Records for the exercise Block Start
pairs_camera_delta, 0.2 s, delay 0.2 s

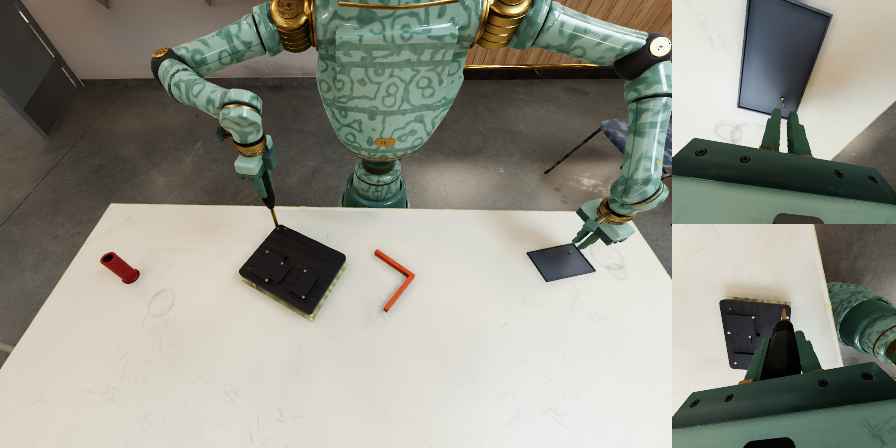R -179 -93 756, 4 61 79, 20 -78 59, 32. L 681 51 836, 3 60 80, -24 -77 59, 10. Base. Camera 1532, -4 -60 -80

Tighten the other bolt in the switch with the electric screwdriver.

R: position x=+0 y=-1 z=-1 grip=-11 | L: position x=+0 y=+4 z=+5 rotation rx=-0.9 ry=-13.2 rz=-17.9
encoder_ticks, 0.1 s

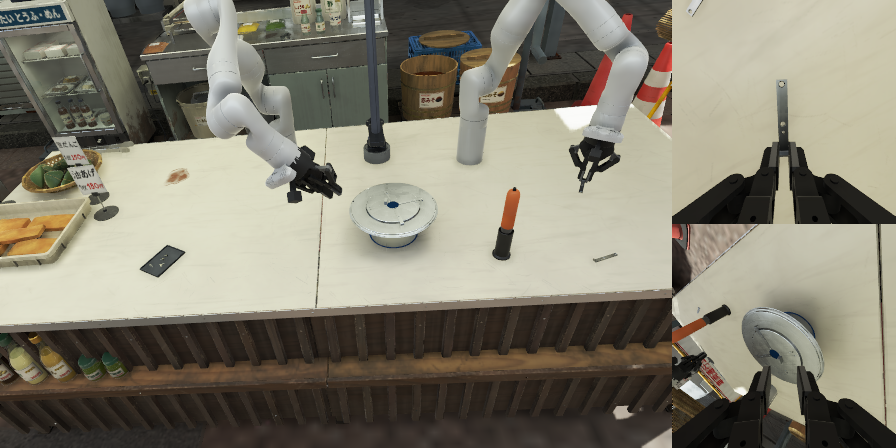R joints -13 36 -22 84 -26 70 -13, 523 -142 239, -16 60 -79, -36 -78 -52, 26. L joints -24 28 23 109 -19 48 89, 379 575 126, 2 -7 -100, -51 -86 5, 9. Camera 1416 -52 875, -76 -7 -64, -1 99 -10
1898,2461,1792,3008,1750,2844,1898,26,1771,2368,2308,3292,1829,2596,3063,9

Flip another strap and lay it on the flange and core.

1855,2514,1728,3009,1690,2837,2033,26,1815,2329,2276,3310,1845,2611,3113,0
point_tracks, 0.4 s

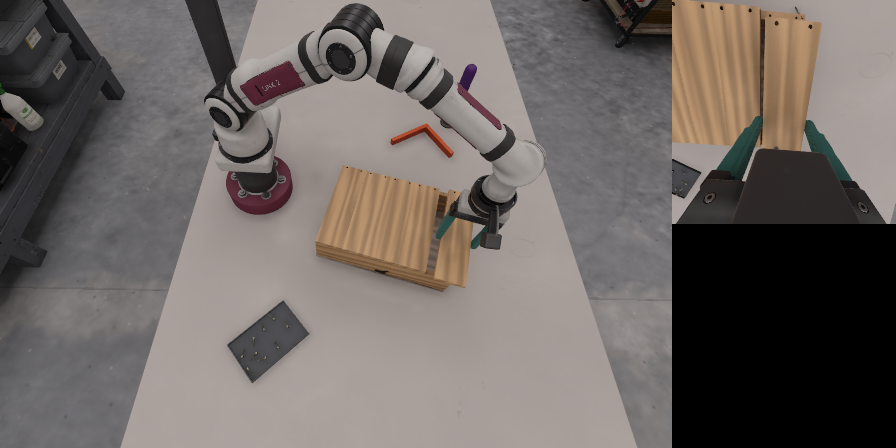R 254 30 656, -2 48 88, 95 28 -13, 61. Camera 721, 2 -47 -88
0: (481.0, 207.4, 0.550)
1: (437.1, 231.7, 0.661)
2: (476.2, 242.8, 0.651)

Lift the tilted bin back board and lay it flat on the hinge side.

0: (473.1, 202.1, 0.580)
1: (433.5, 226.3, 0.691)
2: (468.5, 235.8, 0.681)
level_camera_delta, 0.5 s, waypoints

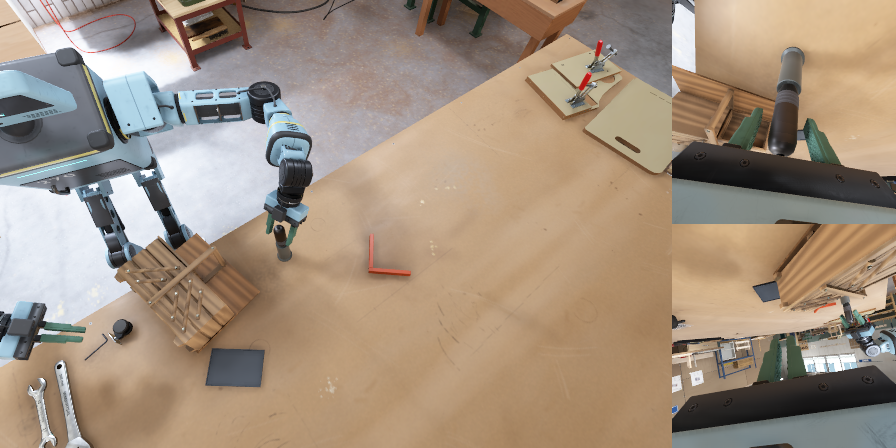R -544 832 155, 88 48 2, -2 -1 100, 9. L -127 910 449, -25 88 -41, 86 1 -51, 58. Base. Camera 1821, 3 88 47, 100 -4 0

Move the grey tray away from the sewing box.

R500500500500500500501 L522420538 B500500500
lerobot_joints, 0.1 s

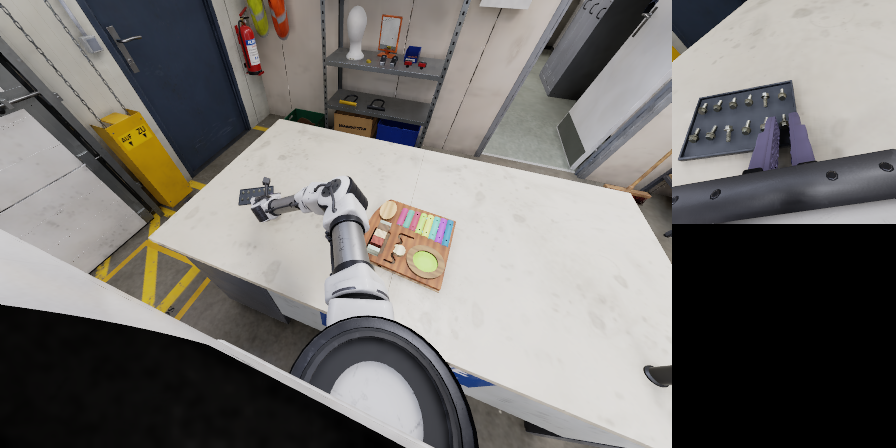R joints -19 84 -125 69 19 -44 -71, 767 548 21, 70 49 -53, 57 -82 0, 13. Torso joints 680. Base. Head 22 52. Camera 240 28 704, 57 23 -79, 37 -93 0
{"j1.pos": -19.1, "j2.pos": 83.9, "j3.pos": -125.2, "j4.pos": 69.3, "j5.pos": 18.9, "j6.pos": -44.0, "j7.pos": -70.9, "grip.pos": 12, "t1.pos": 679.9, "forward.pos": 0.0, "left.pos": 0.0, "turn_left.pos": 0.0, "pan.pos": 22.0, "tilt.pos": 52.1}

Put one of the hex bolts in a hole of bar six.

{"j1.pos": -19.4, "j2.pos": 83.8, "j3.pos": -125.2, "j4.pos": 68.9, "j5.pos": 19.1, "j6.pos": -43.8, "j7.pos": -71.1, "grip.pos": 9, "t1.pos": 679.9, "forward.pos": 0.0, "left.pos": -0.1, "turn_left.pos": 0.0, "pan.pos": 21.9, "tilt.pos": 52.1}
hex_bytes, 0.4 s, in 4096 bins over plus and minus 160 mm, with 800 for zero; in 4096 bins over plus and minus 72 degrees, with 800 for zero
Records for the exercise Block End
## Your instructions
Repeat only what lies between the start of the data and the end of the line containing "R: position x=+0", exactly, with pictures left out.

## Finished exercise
pairs_camera_delta, 0.2 s, delay 0.2 s

R -179 -93 756, 4 61 79, 20 -78 59, 32. L 681 51 836, 3 60 80, -24 -77 59, 10. Base. Camera 1532, -4 -60 -80

Tighten the other bolt in the switch with the electric screwdriver.

R: position x=+0 y=-1 z=-1 grip=-11 | L: position x=+0 y=+4 z=+5 rotation rx=-0.9 ry=-13.2 rz=-17.9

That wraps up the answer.